BACKGROUND Pulmonary arterial hypertension (PAH) is characterized by elevated pulmonary arterial pressures managed by vasodilator therapies. Current guidelines encourage PAH management in specialty care centers (SCCs), but evidence is sparse regarding improvement in clinical outcomes and correlation to vasodilator use with referral. We hypothesize that PAH management at SCCs is associated with improved clinical outcomes. METHODS A single-center, retrospective study was performed at UPMC (overseeing 40 hospitals). PAH patients were identified between 2008-2018 and classified into a SCC or non-SCC cohort. Cox proportional hazard model was compared for all-cause mortality and negative binomial regression modeling for hospitalizations. Vasodilator therapy was included to adjust outcomes. RESULT Of 580 PAH patients at UPMC, 455 (78%) were managed at the SCC, comprising a younger (58.8 vs. 64.8 years, p<0.001) and female (68.4% vs. 51.2%, p<0.001) population with more comorbidities without differences in race or income.
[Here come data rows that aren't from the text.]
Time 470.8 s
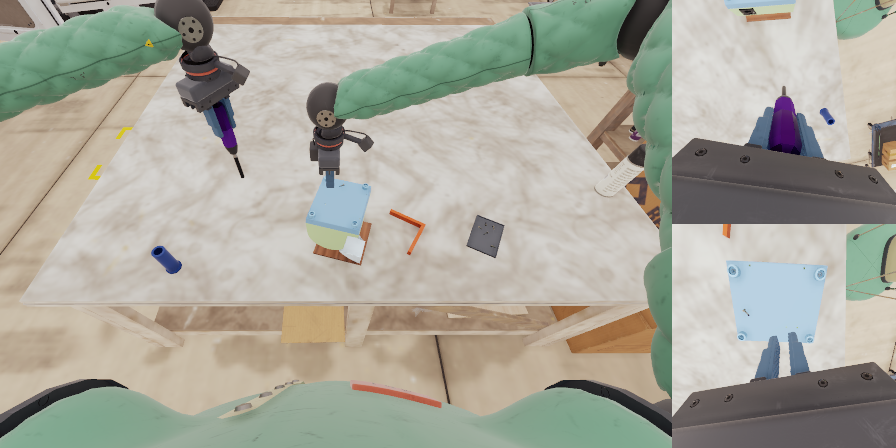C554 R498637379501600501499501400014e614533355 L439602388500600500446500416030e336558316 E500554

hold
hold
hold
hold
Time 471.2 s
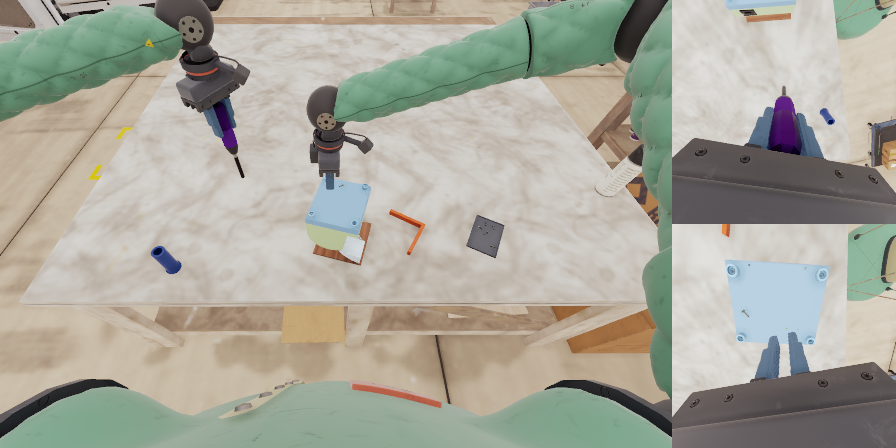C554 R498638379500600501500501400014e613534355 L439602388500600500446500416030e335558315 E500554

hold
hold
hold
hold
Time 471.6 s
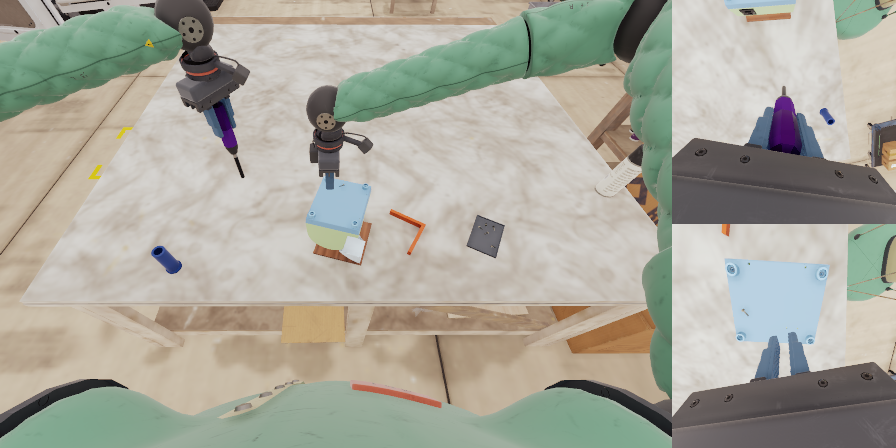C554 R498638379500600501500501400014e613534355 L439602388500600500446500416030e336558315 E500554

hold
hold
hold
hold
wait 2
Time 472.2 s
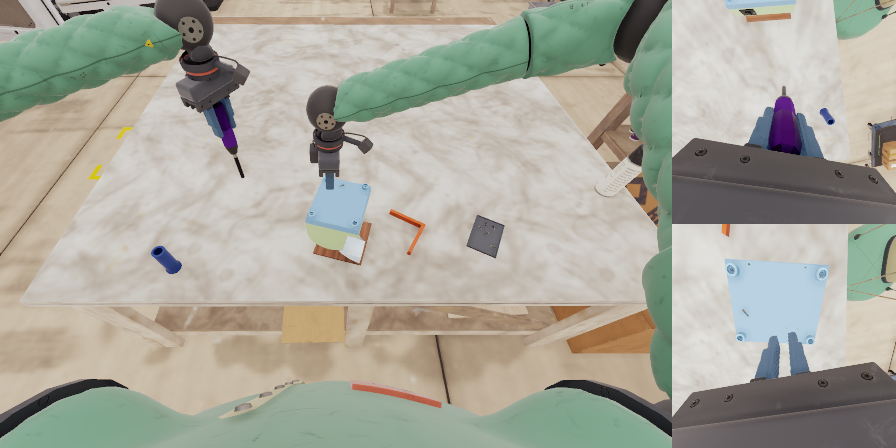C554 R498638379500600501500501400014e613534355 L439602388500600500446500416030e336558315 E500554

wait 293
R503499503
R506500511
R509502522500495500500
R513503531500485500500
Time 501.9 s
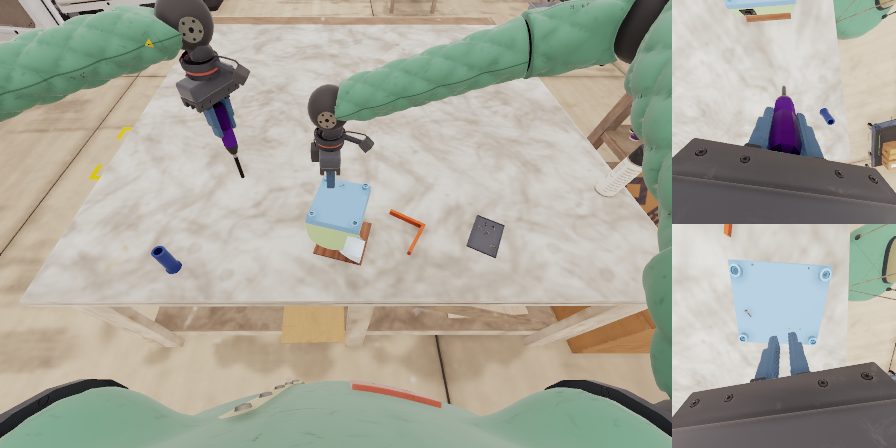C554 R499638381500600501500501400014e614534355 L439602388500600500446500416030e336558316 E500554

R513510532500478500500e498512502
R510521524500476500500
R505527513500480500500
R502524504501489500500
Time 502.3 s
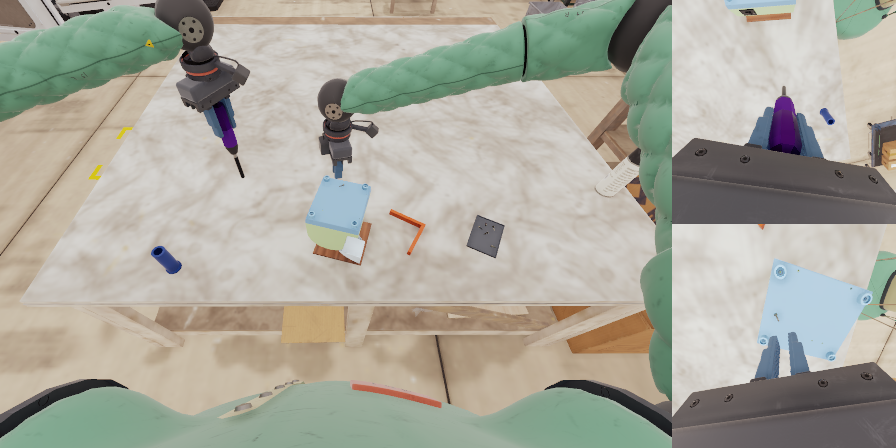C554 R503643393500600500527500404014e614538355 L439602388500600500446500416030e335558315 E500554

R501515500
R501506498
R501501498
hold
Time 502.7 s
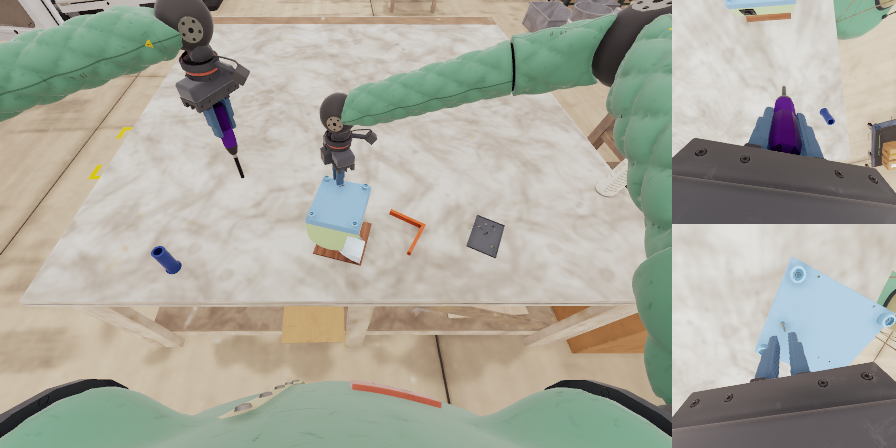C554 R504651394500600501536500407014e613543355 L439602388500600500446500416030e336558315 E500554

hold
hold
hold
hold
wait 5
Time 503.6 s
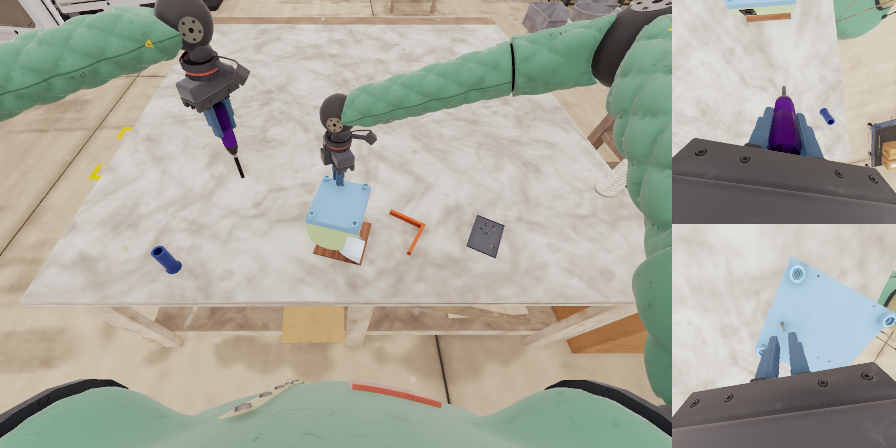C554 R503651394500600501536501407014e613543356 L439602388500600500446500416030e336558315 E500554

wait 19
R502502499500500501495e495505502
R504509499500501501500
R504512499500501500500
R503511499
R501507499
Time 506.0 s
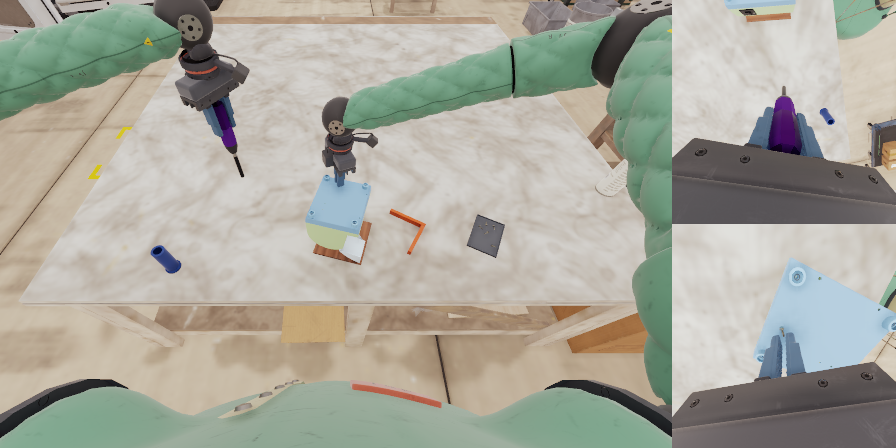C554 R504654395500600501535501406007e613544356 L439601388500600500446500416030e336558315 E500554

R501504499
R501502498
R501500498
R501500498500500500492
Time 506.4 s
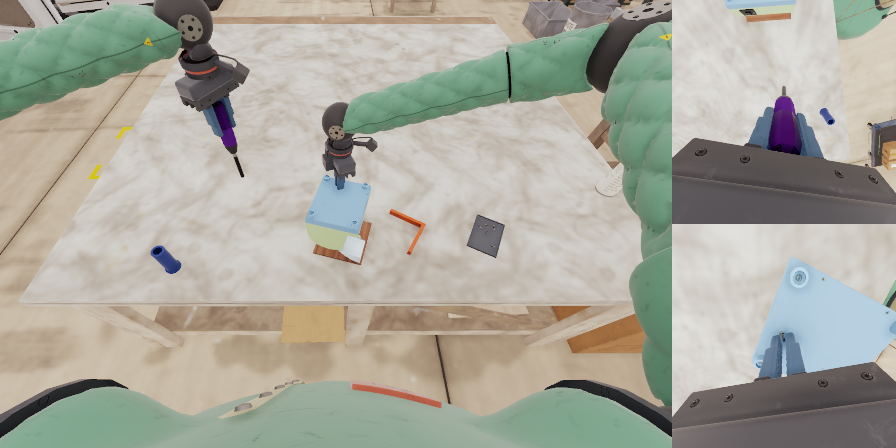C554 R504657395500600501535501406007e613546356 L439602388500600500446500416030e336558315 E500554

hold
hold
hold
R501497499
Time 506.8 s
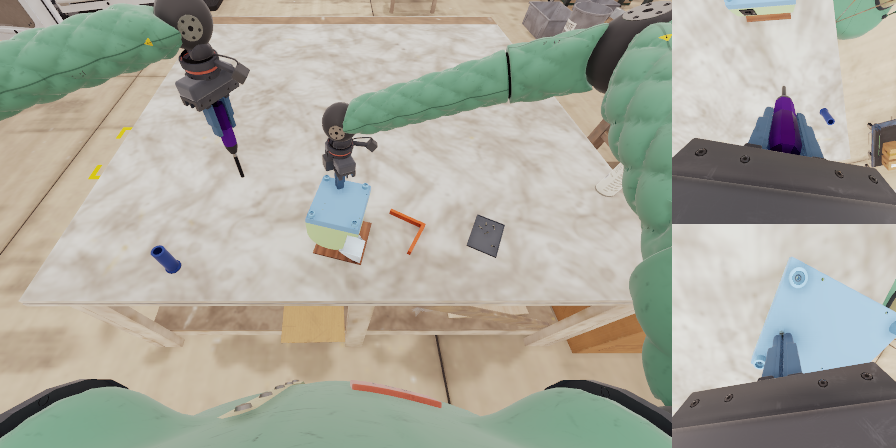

SCC demonstrated improved survival (HR=0.68, p = 0.012), fewer hospitalizations (IR=0.54, p<0.001), and provided more frequent disease monitoring. Early patient referral to SCC (<6 months of diagnosis) was associated with improved outcomes compared to non-SCC. SCC patients were more frequently prescribed vasodilators (p<0.001) and carried more diagnostic PAH coding (p<0.001). Vasodilators were associated with improved outcomes irrespective of location but without statistical significance when comparing between locations (p>0.05). CONCLUSION The UPMC SCC demonstrated improved outcomes in mortality and hospitalizations. SCC Benefit was multifactorial, with more frequent vasodilator therapy and disease monitoring. These findings provide robust evidence for early and regular referral of PAH patients to SCCs.

中文翻译:

肺动脉高压的结果在专科护理中心得到改善

背景肺动脉高压(PAH)的特征在于通过血管扩张剂疗法控制的肺动脉压升高。目前的指南鼓励在专业护理中心 (SCC) 进行 PAH 管理,但关于临床结果的改善以及与血管扩张剂使用与转诊的相关性的证据很少。我们假设 SCC 的 PAH 管理与改善的临床结果相关。方法 在 UPMC(监督 40 家医院)进行了一项单中心、回顾性研究。PAH 患者在 2008 年至 2018 年间被确定,并分为 SCC 或非 SCC 队列。比较 Cox 比例风险模型的全因死亡率和住院的负二项式回归模型。包括血管扩张剂治疗以调整结果。结果 UPMC 的 580 名 PAH 患者,455 (78%) 名患者在 SCC 接受治疗,包括年轻(58.8 岁与 64.8 岁,p<0.001)和女性(68.4% 与 51.2%,p<0.001),合并症更多,种族或收入没有差异。SCC 证明生存率提高(HR=0.68,p=0.012),住院率降低(IR=0.54,p<0.001),并提供更频繁的疾病监测。与非 SCC 相比,早期患者转诊至 SCC(<6 个月的诊断)与改善的结果相关。SCC 患者更常使用血管扩张剂 (p<0.001) 并携带更多诊断性 PAH 编码 (p<0.001)。无论位置如何,血管扩张剂都与改善的结果相关,但在位置之间进行比较时没有统计学意义(p>0.05)。结论 UPMC SCC 在死亡率和住院治疗方面表现出改善的结果。SCC 的好处是多因素的,血管扩张剂治疗和疾病监测更频繁。这些发现为 PAH 患者早期和定期转诊至 SCC 提供了强有力的证据。